Candidates have to talk about age — again

It’s not going away. Three of the top-tier candidates were made to reckon with their age in a question hinged on comments President Barack Obama made earlier this week, arguing that if women in charge the world would be a better place, and that it’s often old men standing in the way of progress.

Sanders, Biden, and Warren, all of whom are in their seventies, responded with quips (“I’m white as well!” said Sanders; “I’m going to guess he wasn’t talking about me,” Biden responded; “I would also be the youngest woman ever inaugurated,” said Warren) before addressing the substance of the question. “The issue is where power resides in America,” Sanders said. “The issue is not old or young, male or female. The issue is working people standing up, taking on the billionaire class, and creating a government and economy that works for all, not just the one percent.”
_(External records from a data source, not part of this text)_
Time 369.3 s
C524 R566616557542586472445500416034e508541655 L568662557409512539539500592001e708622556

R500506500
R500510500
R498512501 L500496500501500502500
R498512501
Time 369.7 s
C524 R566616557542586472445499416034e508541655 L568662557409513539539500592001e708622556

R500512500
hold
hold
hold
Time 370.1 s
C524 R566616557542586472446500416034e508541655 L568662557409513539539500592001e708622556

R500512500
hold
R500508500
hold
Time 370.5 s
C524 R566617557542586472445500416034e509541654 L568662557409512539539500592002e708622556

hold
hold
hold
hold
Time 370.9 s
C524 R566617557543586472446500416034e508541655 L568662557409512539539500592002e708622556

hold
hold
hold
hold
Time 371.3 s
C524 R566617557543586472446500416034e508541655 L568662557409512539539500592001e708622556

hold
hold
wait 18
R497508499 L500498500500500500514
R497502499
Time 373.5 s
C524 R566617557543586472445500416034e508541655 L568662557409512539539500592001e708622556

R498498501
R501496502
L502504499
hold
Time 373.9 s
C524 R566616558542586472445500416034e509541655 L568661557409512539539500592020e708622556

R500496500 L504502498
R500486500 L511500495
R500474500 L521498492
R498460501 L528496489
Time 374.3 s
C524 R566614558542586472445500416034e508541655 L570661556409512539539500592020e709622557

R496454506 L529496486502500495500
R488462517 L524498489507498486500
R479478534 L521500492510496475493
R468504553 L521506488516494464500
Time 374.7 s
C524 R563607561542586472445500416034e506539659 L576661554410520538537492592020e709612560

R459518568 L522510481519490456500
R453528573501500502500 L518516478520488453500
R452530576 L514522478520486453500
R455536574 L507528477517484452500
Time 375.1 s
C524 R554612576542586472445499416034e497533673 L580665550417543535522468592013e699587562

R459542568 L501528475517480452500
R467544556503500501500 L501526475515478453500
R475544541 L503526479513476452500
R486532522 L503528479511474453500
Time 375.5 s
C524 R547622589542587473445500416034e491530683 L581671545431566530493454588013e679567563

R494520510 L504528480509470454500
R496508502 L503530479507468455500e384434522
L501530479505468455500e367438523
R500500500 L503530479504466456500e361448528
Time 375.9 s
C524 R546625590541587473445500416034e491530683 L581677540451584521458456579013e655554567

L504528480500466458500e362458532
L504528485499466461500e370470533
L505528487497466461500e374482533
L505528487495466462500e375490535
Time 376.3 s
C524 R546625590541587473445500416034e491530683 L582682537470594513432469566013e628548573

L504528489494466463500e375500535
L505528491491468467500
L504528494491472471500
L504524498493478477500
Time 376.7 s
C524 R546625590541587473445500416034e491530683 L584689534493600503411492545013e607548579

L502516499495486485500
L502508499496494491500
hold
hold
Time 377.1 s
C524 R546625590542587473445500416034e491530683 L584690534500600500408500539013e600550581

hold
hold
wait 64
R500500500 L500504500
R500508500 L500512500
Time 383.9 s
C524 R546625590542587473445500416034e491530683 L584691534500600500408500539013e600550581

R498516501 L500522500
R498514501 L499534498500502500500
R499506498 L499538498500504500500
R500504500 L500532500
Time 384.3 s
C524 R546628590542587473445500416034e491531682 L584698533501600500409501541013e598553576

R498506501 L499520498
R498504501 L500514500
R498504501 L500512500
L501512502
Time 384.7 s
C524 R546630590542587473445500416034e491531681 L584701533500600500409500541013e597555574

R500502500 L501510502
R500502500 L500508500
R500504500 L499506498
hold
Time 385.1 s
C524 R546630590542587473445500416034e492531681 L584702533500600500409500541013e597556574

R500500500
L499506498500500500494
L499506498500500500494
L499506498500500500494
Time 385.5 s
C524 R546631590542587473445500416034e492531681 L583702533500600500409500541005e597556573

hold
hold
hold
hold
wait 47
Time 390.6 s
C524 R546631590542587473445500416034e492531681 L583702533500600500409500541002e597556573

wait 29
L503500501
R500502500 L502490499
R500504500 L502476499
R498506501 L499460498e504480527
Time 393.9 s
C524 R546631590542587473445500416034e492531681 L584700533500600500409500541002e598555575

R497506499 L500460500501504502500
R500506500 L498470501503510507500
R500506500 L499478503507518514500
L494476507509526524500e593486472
Biden would not commit either way when asked whether he would run for a second term if elected, even as Politico recently reported he’s been privately signaling that he would only serve one. “No, I’m not willing to commit one way or another. Here’s the deal, I’m not even elected one term yet— let’s see where we are. Let’s see what happens,” Biden responded.

Finally, Warren used the question as an opportunity to talk about her renowned selfie lines, which she argued give people who normally have not had the opportunity to substantively interact with candidates the chance to talk with her. “I believe that President Obama was talking about who has power in America, whose voices get heard. I believe he’s talking about women and people of color and trans people and people whose voices just so often get shoved out. And for me, the best way to understand that is to see how people are running their campaigns in 2020.” —Lissandra Villa

Klobuchar works hard for the Midwestern vote

Iowa will be the first state in the nation to cast ballots for a Democratic nominee, and Sen. Amy Klobuchar leaned into that fact during Thursday’s debate. “The way we take on climate change in a big way is by talking about what’s happening on the coast as I just did,” the Minnesota lawmaker said, “but also by talking about what’s happening in the midwest — where I’m from. It’s not flyover country to me, I live there. And what we are seeing there is unprecedented flooding.” In her answers, she was more determined than ever to reach midwestern and other blue collar workers, many of which have seen their farm bankruptcies increase by 25% in one year, and extreme rain increase by 50% since 1900.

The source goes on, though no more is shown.